GSgnnEdgeDataLoader

class graphstorm.dataloading.GSgnnEdgeDataLoader(dataset, target_idx, fanout, batch_size, device='cpu', train_task=True, reverse_edge_types_map=None, remove_target_edge_type=True, exclude_training_targets=False, construct_feat_ntype=None, construct_feat_fanout=5)

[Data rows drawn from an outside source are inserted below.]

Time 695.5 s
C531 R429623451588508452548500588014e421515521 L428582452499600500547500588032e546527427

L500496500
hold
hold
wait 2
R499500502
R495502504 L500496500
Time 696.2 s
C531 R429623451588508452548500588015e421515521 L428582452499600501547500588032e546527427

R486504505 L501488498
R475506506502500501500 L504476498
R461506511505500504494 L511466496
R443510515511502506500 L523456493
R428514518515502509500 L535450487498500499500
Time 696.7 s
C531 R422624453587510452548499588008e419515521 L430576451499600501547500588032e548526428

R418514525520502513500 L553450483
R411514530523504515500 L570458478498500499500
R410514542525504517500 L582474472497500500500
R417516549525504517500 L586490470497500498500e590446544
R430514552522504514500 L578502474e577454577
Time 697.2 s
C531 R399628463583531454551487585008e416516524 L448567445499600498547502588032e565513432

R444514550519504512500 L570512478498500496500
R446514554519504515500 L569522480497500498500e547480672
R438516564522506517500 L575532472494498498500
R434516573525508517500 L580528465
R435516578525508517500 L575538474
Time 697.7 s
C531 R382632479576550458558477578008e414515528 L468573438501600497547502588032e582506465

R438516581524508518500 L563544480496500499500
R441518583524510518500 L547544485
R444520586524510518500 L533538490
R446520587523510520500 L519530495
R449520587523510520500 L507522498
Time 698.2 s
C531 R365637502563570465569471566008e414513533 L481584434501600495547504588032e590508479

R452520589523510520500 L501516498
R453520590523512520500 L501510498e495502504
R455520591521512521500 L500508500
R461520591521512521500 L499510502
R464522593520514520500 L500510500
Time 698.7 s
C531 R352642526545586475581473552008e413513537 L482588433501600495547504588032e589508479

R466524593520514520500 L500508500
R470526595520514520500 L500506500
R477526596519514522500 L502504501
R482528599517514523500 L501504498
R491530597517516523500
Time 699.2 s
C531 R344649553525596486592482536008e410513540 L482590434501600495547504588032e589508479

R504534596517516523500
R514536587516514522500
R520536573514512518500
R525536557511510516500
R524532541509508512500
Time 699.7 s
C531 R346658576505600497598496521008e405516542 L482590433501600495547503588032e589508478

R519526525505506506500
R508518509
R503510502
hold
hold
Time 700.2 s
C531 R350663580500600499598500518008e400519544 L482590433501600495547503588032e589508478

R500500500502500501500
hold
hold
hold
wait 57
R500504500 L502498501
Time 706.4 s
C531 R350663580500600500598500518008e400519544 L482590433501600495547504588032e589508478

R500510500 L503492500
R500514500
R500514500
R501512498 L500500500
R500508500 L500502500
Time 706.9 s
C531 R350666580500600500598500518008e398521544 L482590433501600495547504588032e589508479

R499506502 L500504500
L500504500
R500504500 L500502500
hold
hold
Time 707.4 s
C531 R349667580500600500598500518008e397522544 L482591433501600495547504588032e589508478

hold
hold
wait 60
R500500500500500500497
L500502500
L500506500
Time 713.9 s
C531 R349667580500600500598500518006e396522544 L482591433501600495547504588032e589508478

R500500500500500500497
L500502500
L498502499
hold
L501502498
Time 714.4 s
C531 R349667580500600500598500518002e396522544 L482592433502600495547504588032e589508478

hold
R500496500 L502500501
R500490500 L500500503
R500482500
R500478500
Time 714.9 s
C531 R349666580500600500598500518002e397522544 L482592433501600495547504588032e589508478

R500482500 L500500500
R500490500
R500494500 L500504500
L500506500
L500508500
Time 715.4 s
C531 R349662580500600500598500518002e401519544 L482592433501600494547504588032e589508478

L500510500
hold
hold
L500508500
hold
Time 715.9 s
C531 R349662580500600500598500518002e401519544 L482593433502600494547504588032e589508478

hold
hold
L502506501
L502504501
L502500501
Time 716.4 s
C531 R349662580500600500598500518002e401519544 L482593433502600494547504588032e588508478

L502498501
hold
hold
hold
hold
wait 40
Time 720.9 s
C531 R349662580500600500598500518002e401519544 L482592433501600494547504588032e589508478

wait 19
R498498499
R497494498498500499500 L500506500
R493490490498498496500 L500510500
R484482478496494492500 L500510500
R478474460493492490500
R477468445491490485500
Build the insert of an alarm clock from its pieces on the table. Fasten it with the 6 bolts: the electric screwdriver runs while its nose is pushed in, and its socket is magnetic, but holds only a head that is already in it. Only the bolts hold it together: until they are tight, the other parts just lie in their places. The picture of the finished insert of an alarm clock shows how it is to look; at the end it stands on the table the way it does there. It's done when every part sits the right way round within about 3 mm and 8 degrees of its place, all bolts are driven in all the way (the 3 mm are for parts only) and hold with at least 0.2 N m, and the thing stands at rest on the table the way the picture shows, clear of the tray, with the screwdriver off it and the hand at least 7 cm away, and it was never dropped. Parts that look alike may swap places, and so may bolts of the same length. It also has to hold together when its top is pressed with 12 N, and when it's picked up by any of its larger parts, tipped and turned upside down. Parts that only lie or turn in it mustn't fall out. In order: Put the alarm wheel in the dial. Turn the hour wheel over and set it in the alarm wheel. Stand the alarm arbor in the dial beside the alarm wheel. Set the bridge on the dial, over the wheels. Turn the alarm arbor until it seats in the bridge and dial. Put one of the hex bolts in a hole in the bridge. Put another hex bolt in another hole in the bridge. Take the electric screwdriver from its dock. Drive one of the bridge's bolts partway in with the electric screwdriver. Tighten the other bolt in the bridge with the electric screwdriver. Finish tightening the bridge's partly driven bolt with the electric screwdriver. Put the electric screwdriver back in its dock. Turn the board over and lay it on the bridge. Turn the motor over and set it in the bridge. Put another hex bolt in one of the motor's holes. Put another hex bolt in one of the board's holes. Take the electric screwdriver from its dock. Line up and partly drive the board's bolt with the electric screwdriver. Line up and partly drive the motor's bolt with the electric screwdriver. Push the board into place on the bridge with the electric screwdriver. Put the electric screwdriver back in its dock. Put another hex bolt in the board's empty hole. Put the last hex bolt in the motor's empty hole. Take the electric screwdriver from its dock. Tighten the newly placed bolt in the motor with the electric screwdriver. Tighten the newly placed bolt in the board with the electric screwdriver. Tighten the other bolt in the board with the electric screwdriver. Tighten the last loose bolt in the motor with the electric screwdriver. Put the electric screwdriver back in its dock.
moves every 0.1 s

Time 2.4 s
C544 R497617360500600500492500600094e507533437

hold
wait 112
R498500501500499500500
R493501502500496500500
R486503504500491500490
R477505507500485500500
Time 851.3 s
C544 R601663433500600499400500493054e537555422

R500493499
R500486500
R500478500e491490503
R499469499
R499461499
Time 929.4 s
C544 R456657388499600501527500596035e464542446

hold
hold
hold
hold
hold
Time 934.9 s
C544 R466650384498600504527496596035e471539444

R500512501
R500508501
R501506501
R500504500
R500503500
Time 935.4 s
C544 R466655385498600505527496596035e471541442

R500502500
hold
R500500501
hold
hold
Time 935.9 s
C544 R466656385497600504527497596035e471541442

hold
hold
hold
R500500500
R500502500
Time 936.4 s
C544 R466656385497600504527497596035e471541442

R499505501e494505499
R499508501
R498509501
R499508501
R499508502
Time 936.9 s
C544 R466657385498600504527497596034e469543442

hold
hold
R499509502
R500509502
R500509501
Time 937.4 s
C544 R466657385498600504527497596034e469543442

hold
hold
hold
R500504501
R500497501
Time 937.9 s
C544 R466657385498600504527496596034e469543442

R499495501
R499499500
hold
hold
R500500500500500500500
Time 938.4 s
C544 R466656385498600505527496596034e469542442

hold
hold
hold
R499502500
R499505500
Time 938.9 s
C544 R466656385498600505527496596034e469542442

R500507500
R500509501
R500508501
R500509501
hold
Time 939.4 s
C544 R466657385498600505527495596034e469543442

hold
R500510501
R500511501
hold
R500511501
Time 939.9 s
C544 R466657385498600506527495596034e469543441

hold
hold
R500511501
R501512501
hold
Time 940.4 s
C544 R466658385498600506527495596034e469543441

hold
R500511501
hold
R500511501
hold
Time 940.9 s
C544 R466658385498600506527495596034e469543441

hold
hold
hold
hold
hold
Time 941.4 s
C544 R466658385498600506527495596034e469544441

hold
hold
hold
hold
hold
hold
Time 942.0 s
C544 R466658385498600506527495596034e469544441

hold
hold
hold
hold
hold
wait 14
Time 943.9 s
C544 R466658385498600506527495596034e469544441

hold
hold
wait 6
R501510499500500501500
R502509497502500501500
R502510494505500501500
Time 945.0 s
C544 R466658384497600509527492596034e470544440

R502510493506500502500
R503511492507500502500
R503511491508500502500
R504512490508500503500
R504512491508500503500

Bases: GSgnnEdgeDataLoaderBase

The minibatch dataloader for edge prediction

GSgnnEdgeDataLoader samples GraphStorm edge dataset into an iterable over mini-batches of samples. Both source and destination nodes are included in the batch_graph, which will be used by GraphStorm Trainers and Inferrers.

Parameters

dataset: GSgnnEdgeData

The GraphStorm edge dataset

target_idxdict of Tensors

The target edges for prediction

fanout: list of int or dict of list

Neighbor sample fanout. If it’s a dict, it indicates the fanout for each edge type.

batch_size: int

Batch size

device: torch.device

the device trainer is running on.

train_taskbool

Whether or not for training.

reverse_edge_types_map: dict

A map for reverse edge type

exclude_training_targets: bool

Whether to exclude training edges during neighbor sampling

remove_target_edge_type: bool

Whether we will exclude all edges of the target edge type in message passing.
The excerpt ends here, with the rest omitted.